Slightly higher proportion of loan approvals are observed in the graduates group

More loan approvals are coming in from applicants in urban and semi-urban areas rather than rural

Going into details and correlations between features would be a good step to understand the data better. However, taking a step back and thinking about it from an end-user’s perspective: if a bank were to deploy an AI agent to decide who gets the loan and the applicant questioned the outcome, how would the bank explain the output to the loan applicant?
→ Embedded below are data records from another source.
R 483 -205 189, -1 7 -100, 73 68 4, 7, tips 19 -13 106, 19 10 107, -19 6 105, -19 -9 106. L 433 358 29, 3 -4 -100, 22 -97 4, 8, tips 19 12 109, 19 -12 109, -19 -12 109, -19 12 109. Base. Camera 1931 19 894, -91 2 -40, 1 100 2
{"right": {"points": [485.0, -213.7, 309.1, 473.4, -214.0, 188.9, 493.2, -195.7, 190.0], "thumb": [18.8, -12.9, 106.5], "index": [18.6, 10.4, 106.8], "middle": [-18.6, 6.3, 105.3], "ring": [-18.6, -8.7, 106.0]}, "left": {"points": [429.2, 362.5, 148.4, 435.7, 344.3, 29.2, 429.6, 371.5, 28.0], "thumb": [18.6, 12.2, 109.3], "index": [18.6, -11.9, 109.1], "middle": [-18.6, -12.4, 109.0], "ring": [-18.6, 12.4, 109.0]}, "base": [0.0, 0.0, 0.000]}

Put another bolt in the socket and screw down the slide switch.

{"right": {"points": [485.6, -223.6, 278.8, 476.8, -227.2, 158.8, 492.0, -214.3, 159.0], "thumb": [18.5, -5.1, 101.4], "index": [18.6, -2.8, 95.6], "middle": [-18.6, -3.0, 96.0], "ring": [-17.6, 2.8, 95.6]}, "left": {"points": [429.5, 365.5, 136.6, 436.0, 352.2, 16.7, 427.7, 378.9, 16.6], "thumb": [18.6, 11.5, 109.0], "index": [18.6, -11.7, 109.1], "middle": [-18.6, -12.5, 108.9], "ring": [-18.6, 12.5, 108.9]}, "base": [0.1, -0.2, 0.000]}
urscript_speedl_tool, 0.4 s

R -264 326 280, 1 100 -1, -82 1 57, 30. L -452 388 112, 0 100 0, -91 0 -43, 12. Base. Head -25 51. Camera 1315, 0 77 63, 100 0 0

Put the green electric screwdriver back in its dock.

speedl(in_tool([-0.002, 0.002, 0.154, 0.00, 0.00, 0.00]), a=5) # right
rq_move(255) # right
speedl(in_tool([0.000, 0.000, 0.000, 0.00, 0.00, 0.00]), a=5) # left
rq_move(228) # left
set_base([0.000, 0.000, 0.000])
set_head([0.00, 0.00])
In this example I trained a decision tree classifier to predict if any given applicant would get a loan. It wasn’t the most accurate model I could have trained, but if I were to explain its output to an end user, not even the bank’s employee would interpret it if I were to show them the diagram below to explain the output of the model.

Showing which features are underlying a model doesn’t mean it’s explainable…

Even though the contents of this model are exposed, converting this into a consumable explanation which is understandable for humans is still something to think through. Another way we could visualise a model output is by looking at SHAP values. As shown in the example below, models trained with protected attributes should be inspected thoroughly, given that in this case, the machine learning model rejected the loan. One of the key features for the rejection was that the person was unmarried. Though there were probably more important factors such as the loan amount or the income threshold, if someone were to interpret this and say… “the model rejected your application because you’re not married”, it wouldn’t make sense right? Thus, when designing AI-powered decision support systems, the user should always be at the forefront to determine the level of explanation that the model needs.

SHAP value for an applicant that the model rejected for a loan. The true label in this case was an approval.

Conclusion

Though this is a dummy example as there was a misclassification error, the example shows that ‘why’ is as important as ‘what’ when keeping an end user in mind during model design. In addition, model explainability does not always equate to ‘understandability’. There are cases when model explanations are not needed, but there are also cases when they are needed. Thus, it is important to understand the difference between the two.

To conclude, keeping robust AI governance on models and educating AI practitioners is necessary. If bias is the issue, many bias mitigation approaches such as IBM’s Fairness 360 toolkit provide ways in which imbalanced datasets with historical and representation bias can be dealt with. Secondly, coming up with more visually appealing and human-centric approaches to explaining models would be crucial for increasing trust in the use of AI tools for decision support. Finally, the consequence or materiality of the use case for the machine learning model should be determined upfront, before deciding which level of explanation is needed and to understand who the end user is who will be impacted by a decision.